Grosjean, 36, said he had wanted to become a pilot since he was 30 but was discouraged by Europe’s complicated and time-consuming licensing process (“to go to ground school twice a week, and with our life, it’s impossible”). He was inspired again last year by (now former) teammate Alexander Rossi, who flew to some 2022 races after earning his license a couple of years ago.

“I thought that was pretty cool,” said Grosjean, who had grown “bored of waiting in the airports.”

He plans to fly to nearly all the races this year (“if the weather is good enough, I’ll be flying”) and jokes about being “commercial by the end of the year, so then I can take Roger (Penske). Roger can pay me to fly him around to races if things go bad with racing.”

Grosjean’s social media has been filled with posts about his new hobby, which afforded him the opportunity recently to take his wife to Key West for lunch from their home in the Miami area. The trip took 37 minutes there and 41 minutes on return and highlighted why Grosjean loves flying: “Freedom. Freedom to go anywhere you want, anytime you want. It’s the beauty of it. We can go to the Bahamas for a day if we want to. Anywhere. I think that’s just great to know that you can do whatever you want.”

It’s reminiscent of the cross-country trip across the Midwest in an RV that Grosjean took with his family during the summer of his 2021 rookie season.

“There’s one thing that I told my kids, and I told my friend about America, and for me, that’s the biggest difference between Europe and here, is here everything is possible,” said Grosjean (whose “Phoenix” nickname was derived from a brush with death in his final Formula One start). “If you have the wish, if you give yourself the possibility of doing it, everything is possible. It is different in Europe. Much more boundaries on the way. Much more steps that you need to do in a certain order. But if you want to be extraordinary (in the United States), if you want to do something different, you don’t need to do those steps because you can work through.

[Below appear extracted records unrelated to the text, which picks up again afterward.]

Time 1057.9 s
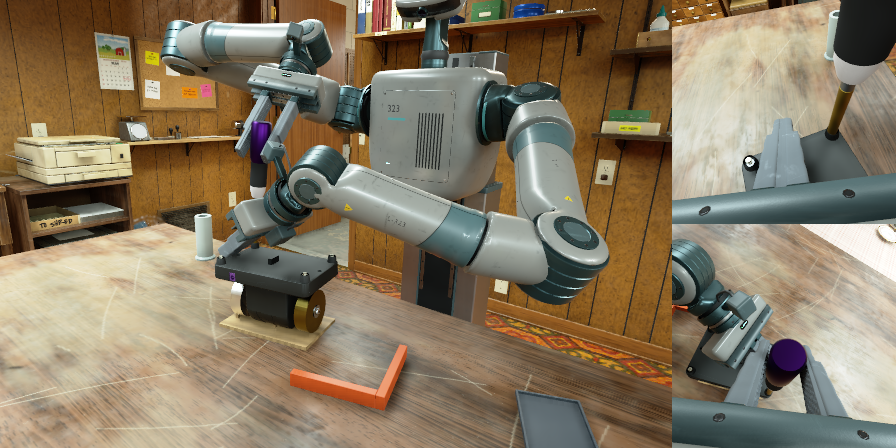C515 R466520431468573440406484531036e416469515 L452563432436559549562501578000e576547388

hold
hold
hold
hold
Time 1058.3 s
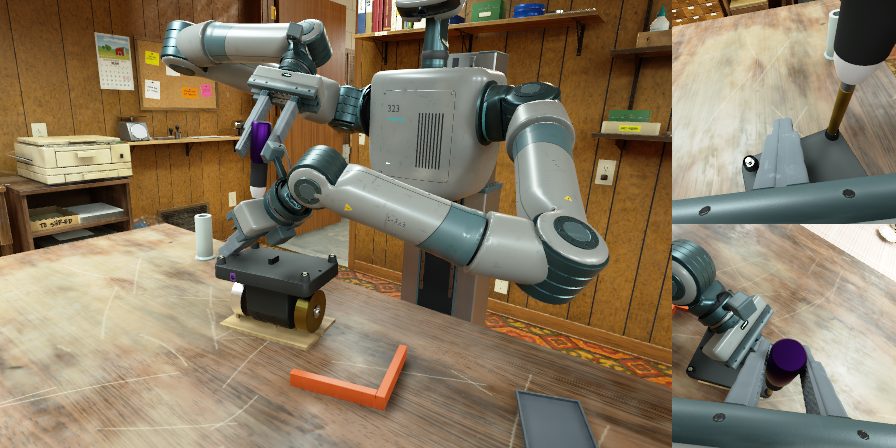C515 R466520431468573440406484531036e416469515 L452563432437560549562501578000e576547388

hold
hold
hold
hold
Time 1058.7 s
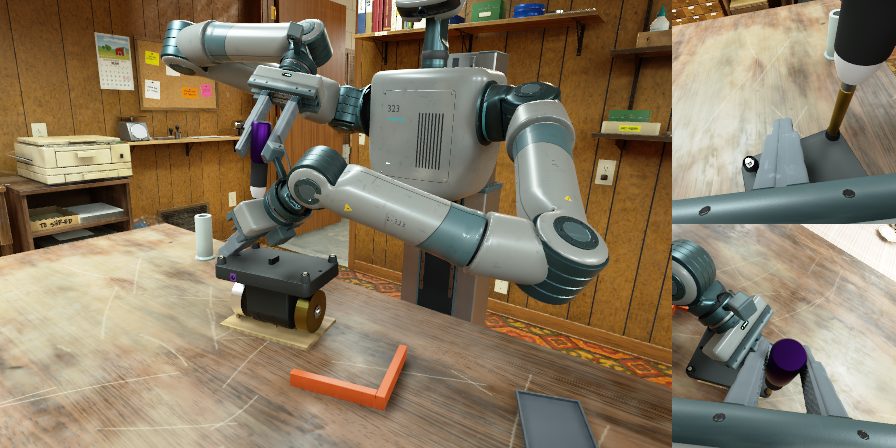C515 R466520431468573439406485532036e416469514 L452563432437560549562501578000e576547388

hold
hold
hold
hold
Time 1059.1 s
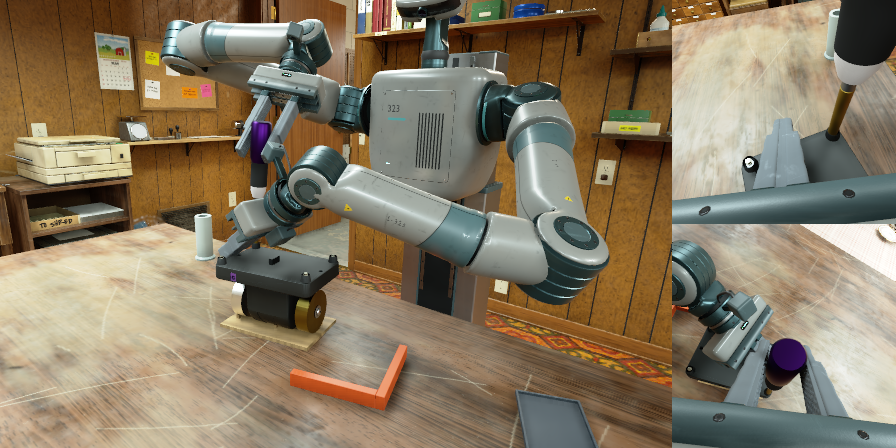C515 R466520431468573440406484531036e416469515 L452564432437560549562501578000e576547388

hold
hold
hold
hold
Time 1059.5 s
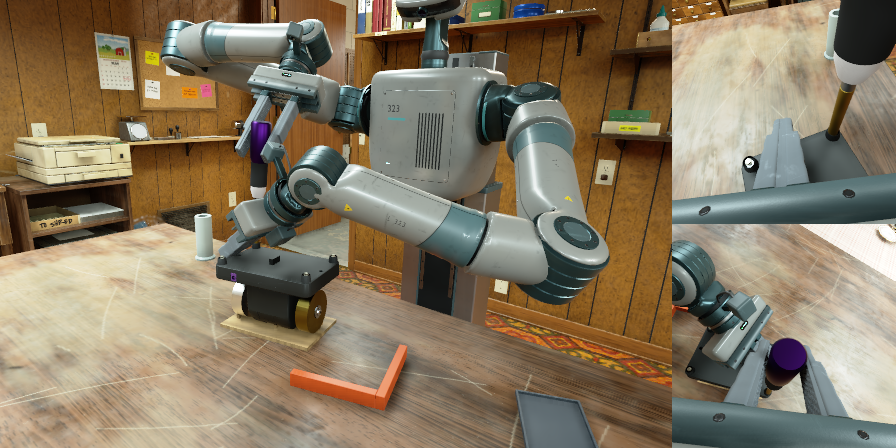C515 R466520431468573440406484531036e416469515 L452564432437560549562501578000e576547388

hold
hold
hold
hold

“Yeah, I like doing things, and when I do them, I like doing them well. But here I think just the opportunity of driving the RV, flying planes, for my kids to do whatever they want to do, we love that here. Yeah, it’s been the best discovery for us.”

The Swiss-born Frenchman already has flown himself to a race this year, jetting up the Florida coast for his Rolex 24 at Daytona debut last month. It was his debut as a Lamborghini factory driver, and his new deal will continue with the Twelve Hours of Sebring and possibly the Petit Le Mans while he also helps develop the automaker’s new hybrid prototype (LMDh) for next year.

Grosjean, who finished a disappointing 13th in the 2022 points standings with one podium for Andretti in his first full season, said IndyCar will remain his priority in 2024.

But he hopes the IndyCar schedule will afford racing in the IMSA WeatherTech SportsCar Championship endurance races and perhaps another his longest plane flight yet — a return to the 24 Hours of Le Mans.

“I’ll keep my fingers crossed like that we get the weekend off from IndyCar,” said Grosjean, noting that 10 IndyCar drivers were in the Rolex 24. “I think it would make a lot of sense. I think for both series it’s amazing. If we can get Le Mans, it’s also amazing because it’s just cool.

“I remember Mario flying across the Atlantic doing Monaco and the Indy 500, and those guys, they were racing everywhere, Formula 3, Formula 2, Formula 1. They were doing the races in opening of the Formula 1 race, and I think that’s very cool for us. So yeah, looking forward to the project. There’s going to be a lot of development coming on. By the time we finish the IndyCar season, the LMDh will be here in the States, and that’s when I’m going to spend a lot of time on it.”